Summary: promising features, staggered rollout, lots of footnotes.
Pros and cons (from an India user/industry lens)
Pros
· System-level AI with strong on-device processing story; potentially better privacy posture at runtime.
· Growing India availability and language support as of 2025 updates.
· Could pressure industry to clean up training-data supply chains—good for Indian authors if licensing normalizes.
Cons
· Legal uncertainty around training data could slow features or reshape costs passed to consumers.
· India’s own law is in flux; rights holders lack a crisp TDM pathway today.
· Feature fragmentation by region/language remains, despite expansions.

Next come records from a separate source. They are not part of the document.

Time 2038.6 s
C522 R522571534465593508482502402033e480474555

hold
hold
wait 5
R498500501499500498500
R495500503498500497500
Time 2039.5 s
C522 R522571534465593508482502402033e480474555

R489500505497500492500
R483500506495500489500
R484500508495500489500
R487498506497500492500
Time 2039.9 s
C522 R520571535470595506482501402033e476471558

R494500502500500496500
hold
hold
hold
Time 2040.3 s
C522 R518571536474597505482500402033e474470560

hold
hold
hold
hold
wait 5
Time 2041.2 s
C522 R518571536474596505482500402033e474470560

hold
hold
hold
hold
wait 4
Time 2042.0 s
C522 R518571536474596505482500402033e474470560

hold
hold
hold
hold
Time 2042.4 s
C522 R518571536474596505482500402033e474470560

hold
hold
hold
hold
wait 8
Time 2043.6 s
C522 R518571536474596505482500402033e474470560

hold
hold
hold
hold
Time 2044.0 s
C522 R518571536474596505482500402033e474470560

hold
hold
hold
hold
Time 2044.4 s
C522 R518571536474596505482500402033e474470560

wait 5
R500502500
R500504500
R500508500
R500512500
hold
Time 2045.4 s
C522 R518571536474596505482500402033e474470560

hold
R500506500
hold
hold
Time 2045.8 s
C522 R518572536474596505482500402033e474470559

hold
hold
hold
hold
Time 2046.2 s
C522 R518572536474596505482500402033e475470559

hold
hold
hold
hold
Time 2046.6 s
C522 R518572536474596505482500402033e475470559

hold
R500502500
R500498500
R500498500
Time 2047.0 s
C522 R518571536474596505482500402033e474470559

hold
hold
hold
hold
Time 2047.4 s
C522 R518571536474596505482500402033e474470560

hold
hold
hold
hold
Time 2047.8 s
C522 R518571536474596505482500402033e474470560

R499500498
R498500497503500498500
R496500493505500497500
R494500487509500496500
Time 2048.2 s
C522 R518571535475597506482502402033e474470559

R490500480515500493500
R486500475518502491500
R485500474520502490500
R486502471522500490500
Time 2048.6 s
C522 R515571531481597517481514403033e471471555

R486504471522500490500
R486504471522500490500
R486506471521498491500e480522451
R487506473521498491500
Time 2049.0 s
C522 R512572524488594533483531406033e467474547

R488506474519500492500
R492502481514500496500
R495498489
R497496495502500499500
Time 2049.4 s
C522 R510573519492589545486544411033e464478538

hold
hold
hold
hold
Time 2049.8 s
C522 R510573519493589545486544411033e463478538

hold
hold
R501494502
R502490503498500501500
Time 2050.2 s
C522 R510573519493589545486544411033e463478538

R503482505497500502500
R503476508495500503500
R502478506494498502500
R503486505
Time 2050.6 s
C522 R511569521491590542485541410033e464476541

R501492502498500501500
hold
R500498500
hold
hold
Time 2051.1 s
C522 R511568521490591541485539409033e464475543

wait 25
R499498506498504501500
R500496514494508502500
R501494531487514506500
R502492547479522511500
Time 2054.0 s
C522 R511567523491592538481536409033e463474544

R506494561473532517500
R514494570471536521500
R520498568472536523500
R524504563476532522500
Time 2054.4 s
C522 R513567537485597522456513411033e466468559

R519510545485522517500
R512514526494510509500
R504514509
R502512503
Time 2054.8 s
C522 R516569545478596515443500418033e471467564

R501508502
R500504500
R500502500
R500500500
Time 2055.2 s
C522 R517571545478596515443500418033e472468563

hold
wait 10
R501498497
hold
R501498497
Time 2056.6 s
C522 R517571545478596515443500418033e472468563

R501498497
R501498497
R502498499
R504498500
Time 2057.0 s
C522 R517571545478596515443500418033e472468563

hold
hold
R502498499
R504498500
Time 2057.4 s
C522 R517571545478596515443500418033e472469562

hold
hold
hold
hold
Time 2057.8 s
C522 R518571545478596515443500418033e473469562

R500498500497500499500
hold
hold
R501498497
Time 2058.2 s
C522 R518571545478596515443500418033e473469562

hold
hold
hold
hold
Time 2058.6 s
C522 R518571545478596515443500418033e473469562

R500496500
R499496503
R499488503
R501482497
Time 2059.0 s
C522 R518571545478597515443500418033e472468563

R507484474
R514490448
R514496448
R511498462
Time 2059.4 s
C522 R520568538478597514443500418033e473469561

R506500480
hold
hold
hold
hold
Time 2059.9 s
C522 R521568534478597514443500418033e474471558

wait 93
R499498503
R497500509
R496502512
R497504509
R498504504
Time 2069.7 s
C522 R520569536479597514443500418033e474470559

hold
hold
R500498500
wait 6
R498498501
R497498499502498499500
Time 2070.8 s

If you’re an Indian author or publisher, keep records of your catalog’s inclusion in datasets and watch U.S. dockets; if you’re a user, expect features to keep coming—but with more legal fine print.
Risks and unknowns
· Apple’s defense: Unknown. The company hasn’t publicly detailed training data sources for Apple Intelligence or commented on these specific claims.
· Dataset provenance: Whether Books3/shadow libraries were used—and how—is for discovery to reveal. Prior suits against other firms suggest such corpora were widely circulated in open-model pipelines.
· Policy swing in India: A panel review is underway, but no timeline for statutory changes. Reforms could either open a narrow TDM safe harbor or double down on licensing.
The sensible bet: more licensing deals and stricter dataset hygiene across big AI platforms, Apple included.
The upshot: Apple being sued over alleged use of copyrighted books doesn’t change your iPhone today, but it could shape how fast—and on what terms—AI shows up in India tomorrow. We’ll update this piece when Apple or the court clarifies the record.